Por falta de quórum, STJ adia julgamento de recurso de governador de Minas

André Richter - Repórter da Agência Brasil

De acordo com a PF, há indícios de que o governador Fernando Pimentel, do PT, quando foi ministro do Desenvolvimento, Indústria e Comércio Exterior, entre 2011 e 2014, intercedeu para favorecer a montadora CaoaJosé Cruz/Agência Brasil

A Corte Especial do Superior Tribunal de Justiça (STJ) adiou hoje (1º) a retomada do julgamento do recurso apresentado pela defesa do governador de Minas Gerais, Fernando Pimentel, para garantir autorização prévia da Assembleia Legislativa do estado para o recebimento da denúncia apresentada contra ele. Pimentel foi denunciado em maio pelos crimes de corrupção e lavagem de dinheiro na Operação Acrônimo, da Polícia Federal (PF).

O processo começou a ser julgado em junho, mas foi interrompido por um pedido de vista do ministro Luís Felipe Salomão. Ao abrir a sessão de hoje, o relator do caso, ministro Herman Benjamin, pediu o adiamento devido à falta quórum. Nesta segunda, os ministros voltaram do recesso de julho no tribunal. O processo deve ser pautado para a sessão de quarta-feira (3).

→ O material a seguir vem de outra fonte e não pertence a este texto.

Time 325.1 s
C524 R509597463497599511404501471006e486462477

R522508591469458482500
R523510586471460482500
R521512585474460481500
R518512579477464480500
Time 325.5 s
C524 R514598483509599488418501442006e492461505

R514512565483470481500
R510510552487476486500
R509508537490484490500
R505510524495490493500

No recurso, a defesa alega que o tribunal deve consultar a assembleia estadual sobre a abertura da ação penal. O placar da votação está em dois votos contrários ao governador.

Investigações

De acordo com a PF, há indícios de que o governador, do PT, quando foi ministro do Desenvolvimento, Indústria e Comércio Exterior, entre 2011 e 2014, intercedeu para favorecer a montadora Caoa. Em 2012, foi lançado pelo ministério o Programa Inovar Auto, que concedia incentivos fiscais a indústrias do setor automotivo.

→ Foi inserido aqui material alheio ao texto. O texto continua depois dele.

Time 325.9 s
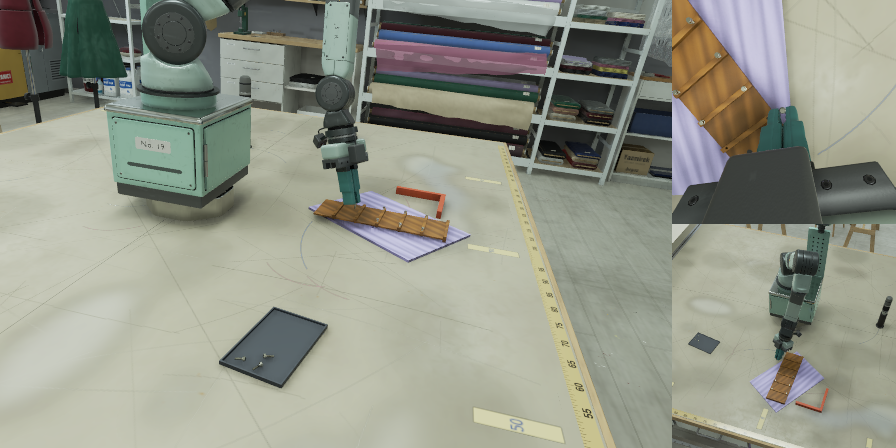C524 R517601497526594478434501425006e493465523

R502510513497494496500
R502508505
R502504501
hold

Para garantir sua manutenção no programa, a Caoa teria pago R$ 2,1 milhões. Segundo a Polícia Federal, o valor foi repassado a duas empresas do empresário Benedito Oliveira Neto - conhecido como Bené, delator na Operação Acrônimo.

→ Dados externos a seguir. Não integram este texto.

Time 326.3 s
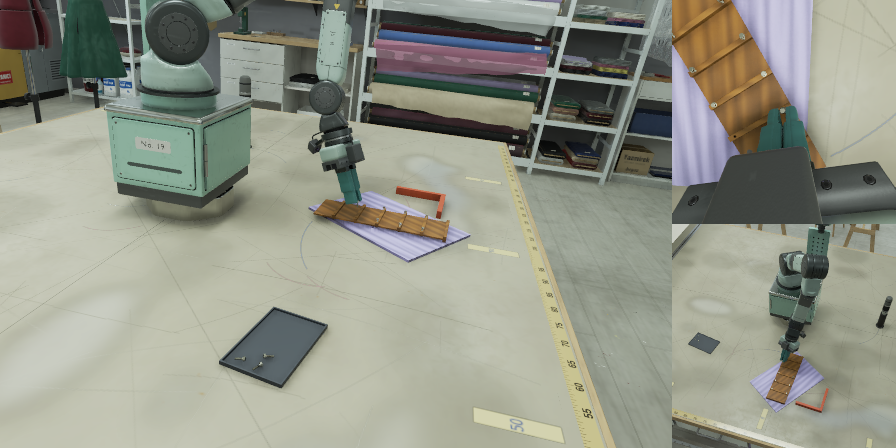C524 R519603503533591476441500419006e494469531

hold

De acordo com as investigações, Bené é dono da Gráfica Brasil - que não prestou serviços à montadora e foi usada apenas para emitir notas fiscais frias e receber as verbas. Bené também atuou na campanha de Pimentel ao governo de Minas em 2014, segundo a PF.

Desde o surgimento das primeiras denúncias, a defesa de Pimentel afirma que desconhece o teor do depoimento de Bené e nega que o governador tenha praticado atos irregulares. A Caoa também nega pagamento de propina para obter benefícios.